The high frequency of TP53 mutations was also observed in high-grade serous ovarian adenocarcinomas through WES of 316 ovarian cancers and matched normal samples; TP53 mutations were detected in almost all the tumors (96%) [11▪▪]. The mutations detected by WES that might be important to ovarian adenocarcinoma development were prioritized by searching for nonsynonymous or splice site mutations present at significantly increased frequencies relative to the background; comparing mutations identified in the WES with those in public databases, that is the Catalogue of Somatic Mutations in Cancer and Online Mendelian Inheritance in Man; and predicting the likely impact of the mutations on protein function. Through this prioritization scheme, nine genes were identified for which the number of nonsynonymous or splice site mutations was significantly greater than that expected on the basis of mutation distribution models. In addition to the well established genes, that is TP53, BRCA1 and BRCA2, the study also identified six other recurrently mutated genes including CSMD3, NF1, CDK12, FAT3, GABRA6 and RB1 which appear likely to have a functional role.
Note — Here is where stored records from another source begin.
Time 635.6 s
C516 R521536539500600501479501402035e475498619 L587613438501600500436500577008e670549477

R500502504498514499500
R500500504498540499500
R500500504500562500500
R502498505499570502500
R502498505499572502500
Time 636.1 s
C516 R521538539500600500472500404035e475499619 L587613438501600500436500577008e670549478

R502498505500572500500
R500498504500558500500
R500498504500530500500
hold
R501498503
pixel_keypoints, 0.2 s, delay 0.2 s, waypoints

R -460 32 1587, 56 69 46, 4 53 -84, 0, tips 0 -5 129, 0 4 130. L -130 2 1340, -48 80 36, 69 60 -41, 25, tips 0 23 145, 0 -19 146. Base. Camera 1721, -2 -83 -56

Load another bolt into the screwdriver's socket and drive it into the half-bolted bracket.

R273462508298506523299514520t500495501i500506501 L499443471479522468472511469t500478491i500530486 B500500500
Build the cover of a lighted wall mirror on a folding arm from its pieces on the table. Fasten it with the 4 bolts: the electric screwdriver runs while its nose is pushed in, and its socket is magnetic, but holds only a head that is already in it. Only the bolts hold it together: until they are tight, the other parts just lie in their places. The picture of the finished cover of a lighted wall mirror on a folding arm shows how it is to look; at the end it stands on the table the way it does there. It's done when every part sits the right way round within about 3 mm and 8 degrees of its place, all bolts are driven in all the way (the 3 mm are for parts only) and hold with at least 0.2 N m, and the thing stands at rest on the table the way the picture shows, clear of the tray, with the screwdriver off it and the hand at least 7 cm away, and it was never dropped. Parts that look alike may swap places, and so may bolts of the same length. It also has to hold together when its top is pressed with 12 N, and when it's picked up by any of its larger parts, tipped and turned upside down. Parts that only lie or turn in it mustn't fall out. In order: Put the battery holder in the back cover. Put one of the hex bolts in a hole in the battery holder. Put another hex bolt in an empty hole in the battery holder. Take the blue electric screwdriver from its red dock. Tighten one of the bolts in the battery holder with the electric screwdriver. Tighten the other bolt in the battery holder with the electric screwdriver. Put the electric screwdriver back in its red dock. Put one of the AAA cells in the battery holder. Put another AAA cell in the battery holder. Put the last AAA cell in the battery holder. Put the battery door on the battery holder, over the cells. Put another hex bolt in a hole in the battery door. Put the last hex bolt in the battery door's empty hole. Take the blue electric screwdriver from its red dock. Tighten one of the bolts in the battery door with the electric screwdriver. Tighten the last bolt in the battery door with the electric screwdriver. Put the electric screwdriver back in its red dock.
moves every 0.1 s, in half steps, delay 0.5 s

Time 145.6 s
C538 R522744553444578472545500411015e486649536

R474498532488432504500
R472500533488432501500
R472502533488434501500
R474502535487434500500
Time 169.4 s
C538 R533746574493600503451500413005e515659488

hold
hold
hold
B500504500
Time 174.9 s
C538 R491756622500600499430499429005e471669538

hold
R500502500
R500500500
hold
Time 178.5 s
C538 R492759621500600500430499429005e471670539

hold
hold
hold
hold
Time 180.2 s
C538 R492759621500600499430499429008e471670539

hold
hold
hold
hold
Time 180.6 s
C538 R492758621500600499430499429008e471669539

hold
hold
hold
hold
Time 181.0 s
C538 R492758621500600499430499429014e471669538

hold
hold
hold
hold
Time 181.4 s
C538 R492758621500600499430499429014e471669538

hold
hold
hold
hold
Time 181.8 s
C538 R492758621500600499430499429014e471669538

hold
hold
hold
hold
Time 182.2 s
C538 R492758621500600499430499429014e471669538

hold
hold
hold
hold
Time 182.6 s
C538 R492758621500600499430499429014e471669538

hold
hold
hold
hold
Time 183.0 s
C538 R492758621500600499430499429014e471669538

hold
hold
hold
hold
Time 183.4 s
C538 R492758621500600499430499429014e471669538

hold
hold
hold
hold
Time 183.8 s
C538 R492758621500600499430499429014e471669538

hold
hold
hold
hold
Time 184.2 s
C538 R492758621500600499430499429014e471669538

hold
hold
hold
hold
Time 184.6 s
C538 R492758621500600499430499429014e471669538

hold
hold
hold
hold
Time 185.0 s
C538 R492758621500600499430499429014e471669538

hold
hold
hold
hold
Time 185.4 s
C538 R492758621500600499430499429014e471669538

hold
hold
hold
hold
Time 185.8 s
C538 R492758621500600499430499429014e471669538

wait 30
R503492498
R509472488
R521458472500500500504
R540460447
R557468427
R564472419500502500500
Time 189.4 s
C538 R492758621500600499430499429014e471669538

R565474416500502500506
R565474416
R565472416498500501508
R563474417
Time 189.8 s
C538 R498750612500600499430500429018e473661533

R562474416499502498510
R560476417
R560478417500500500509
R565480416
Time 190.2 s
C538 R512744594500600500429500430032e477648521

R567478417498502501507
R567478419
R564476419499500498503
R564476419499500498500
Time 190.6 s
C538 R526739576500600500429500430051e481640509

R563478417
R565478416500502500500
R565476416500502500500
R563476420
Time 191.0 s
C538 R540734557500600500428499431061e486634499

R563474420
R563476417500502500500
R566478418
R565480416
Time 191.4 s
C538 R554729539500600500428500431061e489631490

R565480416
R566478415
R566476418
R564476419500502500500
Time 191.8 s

The concept of an integrative approach for a range of different omics data is not new, but in recent years it has resurfaced and become reinvigorated by technological advances that have made possible the ‘profiling of everything’ (i.e. the characterization of informational macromolecules at the genomic, transcriptomic and epigenomic levels) using microarray and/or NGS technologies. This has been exemplified in the ovarian cancer genome sequencing studies. In addition to the somatic mutational data generated by WES already discussed, the ovarian cancer study also performed microarray analyses to characterize mRNA expression, miRNA expression, DNA copy number and DNA promoter methylation for 489 tumors (of which 316 samples were subjected to WES) [11▪▪]. The availability of various omics datasets is required for integrative analysis, and the advantages of integrating the mutation and gene expression data have also become evident. Although GABRA6 and FAT3 were identified as significantly mutated genes through WES, these genes were not expressed in ovarian adenocarcinomas or fallopian tube tissue, and hence we may infer that they are less likely to be functionally important in the context of tumorigenesis. In addition to point mutations, the copy number analysis identified recurrent focal somatic copy number alterations, that is 63 regions of focal amplification with the most common focal amplifications encompassing CCNE1, MYC and MECOM, each of which was highly amplified in more than 20% of tumors. Fifty focal deletions were also identified and it was intriguing that known tumor suppressor genes such as PTEN, RB1 and NF1 were found within regions of homozygous deletions in at least 2% of the tumors. In addition to identifying various DNA sequence alterations, microarray gene expression analysis revealed four robust expression subtypes for high-grade serous ovarian cancer. Further, consideration of the DNA methylation data, specifically the analysis of ‘increased DNA methylation and reduced tumor expression’, identified 168 genes as being epigenetically silenced in high-grade serous ovarian cancer samples as compared with the fallopian tube control. DNA methylation was correlated with reduced gene expression across all samples, for example the AMT, CCL21 and SPARCL1 genes exhibited promoter hypermethylation in the vast majority of the tumors [11▪▪].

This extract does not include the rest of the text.